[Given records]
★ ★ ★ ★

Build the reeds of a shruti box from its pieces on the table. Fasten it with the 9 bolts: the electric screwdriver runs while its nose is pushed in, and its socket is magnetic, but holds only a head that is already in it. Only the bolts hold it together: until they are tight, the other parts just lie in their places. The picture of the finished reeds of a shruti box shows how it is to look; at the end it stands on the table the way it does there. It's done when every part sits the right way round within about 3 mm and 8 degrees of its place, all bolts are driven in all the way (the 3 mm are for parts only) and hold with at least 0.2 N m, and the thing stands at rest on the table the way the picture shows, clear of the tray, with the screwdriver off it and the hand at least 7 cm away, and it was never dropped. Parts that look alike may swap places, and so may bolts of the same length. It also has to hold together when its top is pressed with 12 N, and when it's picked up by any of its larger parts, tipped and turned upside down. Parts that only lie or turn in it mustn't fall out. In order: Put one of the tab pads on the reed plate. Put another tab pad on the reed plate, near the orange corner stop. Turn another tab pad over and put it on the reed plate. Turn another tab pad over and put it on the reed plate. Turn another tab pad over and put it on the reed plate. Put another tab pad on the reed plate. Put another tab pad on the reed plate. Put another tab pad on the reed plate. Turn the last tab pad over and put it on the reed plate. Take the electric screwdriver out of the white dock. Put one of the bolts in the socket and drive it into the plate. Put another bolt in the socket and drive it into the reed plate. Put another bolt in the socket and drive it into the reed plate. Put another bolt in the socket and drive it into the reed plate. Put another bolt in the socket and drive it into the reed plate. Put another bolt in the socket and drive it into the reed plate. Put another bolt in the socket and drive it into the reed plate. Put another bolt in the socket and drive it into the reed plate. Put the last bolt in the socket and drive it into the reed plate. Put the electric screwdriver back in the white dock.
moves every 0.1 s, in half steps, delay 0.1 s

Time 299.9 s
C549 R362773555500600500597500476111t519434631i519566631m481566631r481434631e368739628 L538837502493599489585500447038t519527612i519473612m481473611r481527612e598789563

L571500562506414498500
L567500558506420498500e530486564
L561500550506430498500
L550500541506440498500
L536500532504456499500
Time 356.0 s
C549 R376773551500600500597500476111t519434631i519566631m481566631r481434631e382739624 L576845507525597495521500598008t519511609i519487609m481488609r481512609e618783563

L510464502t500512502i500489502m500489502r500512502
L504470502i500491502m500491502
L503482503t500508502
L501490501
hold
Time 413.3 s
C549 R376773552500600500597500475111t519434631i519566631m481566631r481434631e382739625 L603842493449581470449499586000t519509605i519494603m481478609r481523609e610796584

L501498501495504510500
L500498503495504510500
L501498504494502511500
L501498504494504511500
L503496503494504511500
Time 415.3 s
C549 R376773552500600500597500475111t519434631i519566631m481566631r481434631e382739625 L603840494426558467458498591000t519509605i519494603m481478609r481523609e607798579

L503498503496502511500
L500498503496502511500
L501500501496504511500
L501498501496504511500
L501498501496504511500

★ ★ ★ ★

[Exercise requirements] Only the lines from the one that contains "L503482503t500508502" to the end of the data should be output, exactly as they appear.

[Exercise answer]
L503482503t500508502
L501490501
hold
Time 413.3 s
C549 R376773552500600500597500475111t519434631i519566631m481566631r481434631e382739625 L603842493449581470449499586000t519509605i519494603m481478609r481523609e610796584

L501498501495504510500
L500498503495504510500
L501498504494502511500
L501498504494504511500
L503496503494504511500
Time 415.3 s
C549 R376773552500600500597500475111t519434631i519566631m481566631r481434631e382739625 L603840494426558467458498591000t519509605i519494603m481478609r481523609e607798579

L503498503496502511500
L500498503496502511500
L501500501496504511500
L501498501496504511500
L501498501496504511500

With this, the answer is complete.